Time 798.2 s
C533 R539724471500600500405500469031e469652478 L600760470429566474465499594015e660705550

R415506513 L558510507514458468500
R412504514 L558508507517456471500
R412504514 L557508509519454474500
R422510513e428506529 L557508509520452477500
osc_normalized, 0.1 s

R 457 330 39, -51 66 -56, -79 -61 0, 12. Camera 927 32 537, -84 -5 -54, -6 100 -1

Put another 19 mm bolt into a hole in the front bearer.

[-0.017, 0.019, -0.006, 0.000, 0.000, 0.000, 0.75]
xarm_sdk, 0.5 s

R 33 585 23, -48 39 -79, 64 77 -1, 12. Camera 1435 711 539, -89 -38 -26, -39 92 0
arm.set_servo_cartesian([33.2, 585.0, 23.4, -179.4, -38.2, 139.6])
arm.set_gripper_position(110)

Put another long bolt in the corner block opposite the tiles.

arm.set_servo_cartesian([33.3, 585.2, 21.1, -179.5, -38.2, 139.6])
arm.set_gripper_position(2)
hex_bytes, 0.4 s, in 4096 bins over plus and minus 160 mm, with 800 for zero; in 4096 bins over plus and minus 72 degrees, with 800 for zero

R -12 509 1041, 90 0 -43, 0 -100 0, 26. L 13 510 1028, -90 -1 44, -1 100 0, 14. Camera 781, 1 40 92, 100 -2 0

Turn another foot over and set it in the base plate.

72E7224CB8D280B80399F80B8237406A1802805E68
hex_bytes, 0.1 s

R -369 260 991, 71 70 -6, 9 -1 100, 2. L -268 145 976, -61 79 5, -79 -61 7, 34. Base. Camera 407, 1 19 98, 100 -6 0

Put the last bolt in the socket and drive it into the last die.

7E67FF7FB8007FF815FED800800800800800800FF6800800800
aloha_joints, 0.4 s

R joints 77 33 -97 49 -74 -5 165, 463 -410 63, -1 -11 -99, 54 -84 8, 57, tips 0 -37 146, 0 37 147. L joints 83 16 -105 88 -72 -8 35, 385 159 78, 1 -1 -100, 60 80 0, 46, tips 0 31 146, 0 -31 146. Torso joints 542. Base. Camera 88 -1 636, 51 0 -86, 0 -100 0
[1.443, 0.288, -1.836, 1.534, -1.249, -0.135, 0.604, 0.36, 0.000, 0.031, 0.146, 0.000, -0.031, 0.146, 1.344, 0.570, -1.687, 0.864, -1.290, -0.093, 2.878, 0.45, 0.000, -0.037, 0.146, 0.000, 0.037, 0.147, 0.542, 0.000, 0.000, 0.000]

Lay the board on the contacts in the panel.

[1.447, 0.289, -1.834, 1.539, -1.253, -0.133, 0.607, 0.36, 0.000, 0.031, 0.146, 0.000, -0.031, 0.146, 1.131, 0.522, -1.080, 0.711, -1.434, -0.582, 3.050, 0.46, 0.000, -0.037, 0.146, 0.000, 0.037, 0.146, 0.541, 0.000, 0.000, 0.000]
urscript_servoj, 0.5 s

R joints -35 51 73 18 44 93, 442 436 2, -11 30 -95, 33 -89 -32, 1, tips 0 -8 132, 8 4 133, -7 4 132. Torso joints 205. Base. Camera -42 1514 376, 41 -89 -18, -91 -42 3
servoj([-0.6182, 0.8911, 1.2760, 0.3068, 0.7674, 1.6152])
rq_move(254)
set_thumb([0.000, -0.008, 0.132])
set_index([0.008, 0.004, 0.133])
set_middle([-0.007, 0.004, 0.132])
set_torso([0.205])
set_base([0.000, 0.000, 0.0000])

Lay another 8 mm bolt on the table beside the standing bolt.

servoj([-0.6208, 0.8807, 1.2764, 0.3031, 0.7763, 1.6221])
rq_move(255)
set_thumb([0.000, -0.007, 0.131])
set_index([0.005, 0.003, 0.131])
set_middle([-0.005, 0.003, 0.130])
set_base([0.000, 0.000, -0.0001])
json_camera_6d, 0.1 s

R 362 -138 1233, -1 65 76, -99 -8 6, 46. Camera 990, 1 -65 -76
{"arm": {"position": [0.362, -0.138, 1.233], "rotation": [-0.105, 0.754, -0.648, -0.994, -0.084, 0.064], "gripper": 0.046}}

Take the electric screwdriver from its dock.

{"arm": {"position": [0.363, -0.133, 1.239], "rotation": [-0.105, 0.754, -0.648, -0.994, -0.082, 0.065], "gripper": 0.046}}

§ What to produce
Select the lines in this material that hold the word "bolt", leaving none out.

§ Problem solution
Put another 19 mm bolt into a hole in the front bearer.
Put another long bolt in the corner block opposite the tiles.
Put the last bolt in the socket and drive it into the last die.
Lay another 8 mm bolt on the table beside the standing bolt.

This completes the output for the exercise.